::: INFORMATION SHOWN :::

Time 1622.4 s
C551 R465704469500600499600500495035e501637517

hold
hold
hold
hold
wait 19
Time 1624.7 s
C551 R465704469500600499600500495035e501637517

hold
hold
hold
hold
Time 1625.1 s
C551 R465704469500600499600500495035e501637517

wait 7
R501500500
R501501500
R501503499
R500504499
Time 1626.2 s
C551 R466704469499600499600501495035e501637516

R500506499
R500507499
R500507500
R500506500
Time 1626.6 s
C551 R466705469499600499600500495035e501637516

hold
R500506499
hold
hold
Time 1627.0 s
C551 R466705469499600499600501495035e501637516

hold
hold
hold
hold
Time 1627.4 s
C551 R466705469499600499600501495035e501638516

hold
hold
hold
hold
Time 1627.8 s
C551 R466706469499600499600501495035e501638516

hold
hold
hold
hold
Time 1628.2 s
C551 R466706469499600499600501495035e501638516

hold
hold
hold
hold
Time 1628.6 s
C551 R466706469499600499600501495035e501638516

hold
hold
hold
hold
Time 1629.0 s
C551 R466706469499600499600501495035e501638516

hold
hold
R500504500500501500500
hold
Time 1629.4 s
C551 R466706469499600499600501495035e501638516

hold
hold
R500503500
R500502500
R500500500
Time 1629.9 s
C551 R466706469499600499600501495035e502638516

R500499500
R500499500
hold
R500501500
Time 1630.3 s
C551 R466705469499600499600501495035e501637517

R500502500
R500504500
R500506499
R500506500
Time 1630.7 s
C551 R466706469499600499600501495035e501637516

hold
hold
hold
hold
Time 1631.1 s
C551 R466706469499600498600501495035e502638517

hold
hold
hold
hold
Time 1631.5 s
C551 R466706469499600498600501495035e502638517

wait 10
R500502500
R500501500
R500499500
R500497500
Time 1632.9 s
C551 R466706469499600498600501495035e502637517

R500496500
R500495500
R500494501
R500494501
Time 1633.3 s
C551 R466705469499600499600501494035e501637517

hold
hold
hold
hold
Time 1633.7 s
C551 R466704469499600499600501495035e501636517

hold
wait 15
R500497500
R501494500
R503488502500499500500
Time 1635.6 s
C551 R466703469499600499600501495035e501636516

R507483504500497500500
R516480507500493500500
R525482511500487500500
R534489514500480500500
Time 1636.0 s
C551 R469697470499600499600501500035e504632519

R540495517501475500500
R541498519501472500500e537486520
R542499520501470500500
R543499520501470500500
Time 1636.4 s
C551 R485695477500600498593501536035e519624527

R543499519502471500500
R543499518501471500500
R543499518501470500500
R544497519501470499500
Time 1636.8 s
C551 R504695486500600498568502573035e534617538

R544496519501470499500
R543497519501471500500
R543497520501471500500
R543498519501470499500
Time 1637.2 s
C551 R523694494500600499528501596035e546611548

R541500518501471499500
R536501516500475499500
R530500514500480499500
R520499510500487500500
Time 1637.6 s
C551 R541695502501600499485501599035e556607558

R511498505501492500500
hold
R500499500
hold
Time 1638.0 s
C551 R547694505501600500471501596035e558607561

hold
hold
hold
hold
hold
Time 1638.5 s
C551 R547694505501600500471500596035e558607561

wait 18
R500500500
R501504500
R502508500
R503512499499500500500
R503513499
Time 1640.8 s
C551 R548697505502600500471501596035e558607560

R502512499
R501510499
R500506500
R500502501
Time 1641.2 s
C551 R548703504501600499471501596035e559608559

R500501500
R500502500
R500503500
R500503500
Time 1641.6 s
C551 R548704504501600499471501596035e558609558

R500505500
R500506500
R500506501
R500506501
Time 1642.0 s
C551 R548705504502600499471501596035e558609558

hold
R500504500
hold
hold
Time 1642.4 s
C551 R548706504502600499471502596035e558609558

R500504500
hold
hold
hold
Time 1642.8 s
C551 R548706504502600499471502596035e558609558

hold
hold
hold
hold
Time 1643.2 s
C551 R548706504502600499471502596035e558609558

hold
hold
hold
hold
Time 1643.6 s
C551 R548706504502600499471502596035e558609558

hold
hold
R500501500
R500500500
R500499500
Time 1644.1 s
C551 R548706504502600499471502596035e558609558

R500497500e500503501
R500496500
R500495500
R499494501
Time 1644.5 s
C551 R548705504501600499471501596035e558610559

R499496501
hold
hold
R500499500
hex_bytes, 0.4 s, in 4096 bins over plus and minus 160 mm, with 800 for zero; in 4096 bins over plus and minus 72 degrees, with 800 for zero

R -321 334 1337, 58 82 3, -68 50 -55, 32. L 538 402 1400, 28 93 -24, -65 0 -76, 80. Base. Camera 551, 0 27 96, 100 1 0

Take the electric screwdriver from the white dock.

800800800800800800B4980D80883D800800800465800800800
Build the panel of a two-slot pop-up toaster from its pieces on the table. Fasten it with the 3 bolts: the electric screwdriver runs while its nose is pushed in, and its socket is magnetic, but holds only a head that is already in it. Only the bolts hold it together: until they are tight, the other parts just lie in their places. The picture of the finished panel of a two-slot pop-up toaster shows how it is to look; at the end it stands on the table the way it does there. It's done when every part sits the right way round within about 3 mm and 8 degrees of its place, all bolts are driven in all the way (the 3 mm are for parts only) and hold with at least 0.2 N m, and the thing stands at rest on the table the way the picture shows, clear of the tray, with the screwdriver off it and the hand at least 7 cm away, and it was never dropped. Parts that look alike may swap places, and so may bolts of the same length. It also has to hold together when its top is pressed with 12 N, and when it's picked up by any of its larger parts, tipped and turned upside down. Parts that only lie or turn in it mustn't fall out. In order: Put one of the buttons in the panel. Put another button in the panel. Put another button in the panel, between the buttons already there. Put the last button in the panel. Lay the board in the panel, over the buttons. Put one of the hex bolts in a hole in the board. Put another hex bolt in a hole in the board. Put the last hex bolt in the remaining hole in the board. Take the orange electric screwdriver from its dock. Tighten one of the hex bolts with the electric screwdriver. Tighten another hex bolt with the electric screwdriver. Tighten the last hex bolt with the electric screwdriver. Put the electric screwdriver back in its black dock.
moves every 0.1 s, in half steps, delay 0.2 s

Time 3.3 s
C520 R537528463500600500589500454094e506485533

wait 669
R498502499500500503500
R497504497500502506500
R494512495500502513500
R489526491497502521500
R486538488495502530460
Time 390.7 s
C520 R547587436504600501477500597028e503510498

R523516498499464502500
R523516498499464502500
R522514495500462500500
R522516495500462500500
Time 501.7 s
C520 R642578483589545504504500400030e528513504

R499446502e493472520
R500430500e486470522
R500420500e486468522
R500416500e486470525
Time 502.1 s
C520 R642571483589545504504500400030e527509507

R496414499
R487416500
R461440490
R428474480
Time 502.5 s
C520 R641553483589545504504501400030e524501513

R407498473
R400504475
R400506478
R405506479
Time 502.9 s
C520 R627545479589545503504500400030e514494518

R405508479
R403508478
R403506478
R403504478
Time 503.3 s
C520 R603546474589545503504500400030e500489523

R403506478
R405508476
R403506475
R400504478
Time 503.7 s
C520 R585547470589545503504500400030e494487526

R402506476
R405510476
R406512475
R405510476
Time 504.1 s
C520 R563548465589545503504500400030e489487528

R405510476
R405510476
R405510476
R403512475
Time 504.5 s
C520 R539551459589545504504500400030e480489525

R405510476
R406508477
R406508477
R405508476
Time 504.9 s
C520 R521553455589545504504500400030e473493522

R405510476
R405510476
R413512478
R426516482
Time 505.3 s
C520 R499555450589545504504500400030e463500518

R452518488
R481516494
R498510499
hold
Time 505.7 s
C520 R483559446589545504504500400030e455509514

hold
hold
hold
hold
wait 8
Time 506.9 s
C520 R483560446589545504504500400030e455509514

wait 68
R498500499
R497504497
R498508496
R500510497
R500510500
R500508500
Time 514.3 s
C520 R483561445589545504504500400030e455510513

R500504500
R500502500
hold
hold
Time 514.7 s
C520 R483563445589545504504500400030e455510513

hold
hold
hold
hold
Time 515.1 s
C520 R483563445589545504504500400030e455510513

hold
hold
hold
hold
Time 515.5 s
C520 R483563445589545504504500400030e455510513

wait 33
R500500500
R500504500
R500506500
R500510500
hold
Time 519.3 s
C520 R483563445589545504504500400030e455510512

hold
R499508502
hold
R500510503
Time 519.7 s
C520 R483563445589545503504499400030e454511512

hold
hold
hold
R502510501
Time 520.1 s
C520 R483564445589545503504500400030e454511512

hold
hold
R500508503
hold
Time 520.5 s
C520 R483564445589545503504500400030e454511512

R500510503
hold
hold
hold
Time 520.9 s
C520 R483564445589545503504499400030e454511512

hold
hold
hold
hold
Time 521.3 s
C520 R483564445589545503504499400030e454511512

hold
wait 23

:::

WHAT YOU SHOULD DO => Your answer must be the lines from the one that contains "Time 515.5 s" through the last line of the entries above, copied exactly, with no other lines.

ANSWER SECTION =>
Time 515.5 s
C520 R483563445589545504504500400030e455510513

wait 33
R500500500
R500504500
R500506500
R500510500
hold
Time 519.3 s
C520 R483563445589545504504500400030e455510512

hold
R499508502
hold
R500510503
Time 519.7 s
C520 R483563445589545503504499400030e454511512

hold
hold
hold
R502510501
Time 520.1 s
C520 R483564445589545503504500400030e454511512

hold
hold
R500508503
hold
Time 520.5 s
C520 R483564445589545503504500400030e454511512

R500510503
hold
hold
hold
Time 520.9 s
C520 R483564445589545503504499400030e454511512

hold
hold
hold
hold
Time 521.3 s
C520 R483564445589545503504499400030e454511512

hold
wait 23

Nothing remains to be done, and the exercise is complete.